Filled with excitement and carried away by romance you imagine the fairy tale of living happily ever after.

You do everything you can to protect yourself against anticipating the adjustments you will have to make when living together as fallible human beings. But marriage turns the rose colored glasses you wore into lenses of disappointment, resentment, anger and mistrust – especially when your impending marriage is primarily an exit strategy from controlling, rejecting and abandoning parents.

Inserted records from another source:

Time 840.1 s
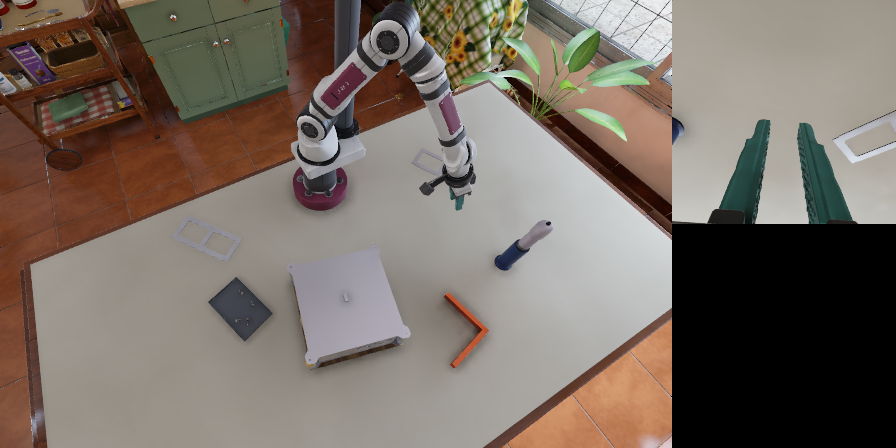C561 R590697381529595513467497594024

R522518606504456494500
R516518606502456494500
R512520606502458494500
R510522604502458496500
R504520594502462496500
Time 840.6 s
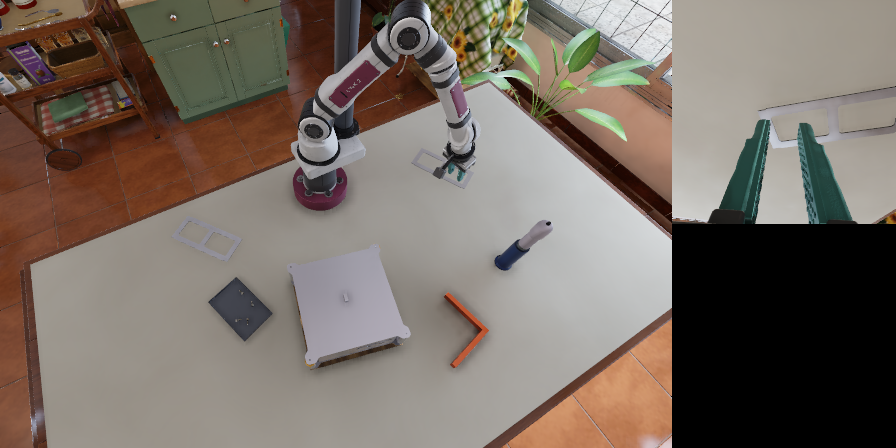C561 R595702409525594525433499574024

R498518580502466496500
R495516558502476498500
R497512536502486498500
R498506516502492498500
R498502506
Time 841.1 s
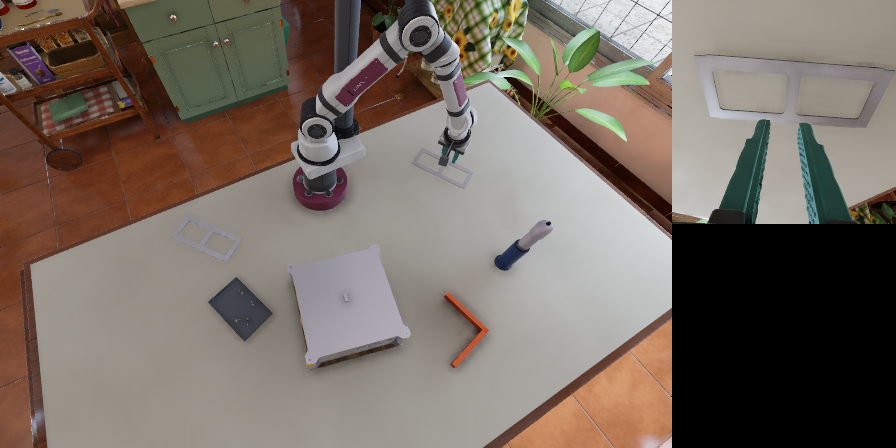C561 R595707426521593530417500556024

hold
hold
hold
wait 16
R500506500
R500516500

Desperation to escape a bad family situation made Brett ripe for the romance and marriage market

Watching his high school friends shack up with their girlfriends and marry made twenty-five year old Brett feel left out. He was lonely and unhappy living with his parents. The youngest in his family of three, he was his mother’s pet and his father’s punch bag. Appeasing his father by not reacting to the taunts and insults heaped his way, Brett tried to get comfort in his work as a computer technician. Engrossed in fixing other people’s technical problems he was able to keep his anger in check. Helping other people solve their issue compensated for the ridicule he got at home.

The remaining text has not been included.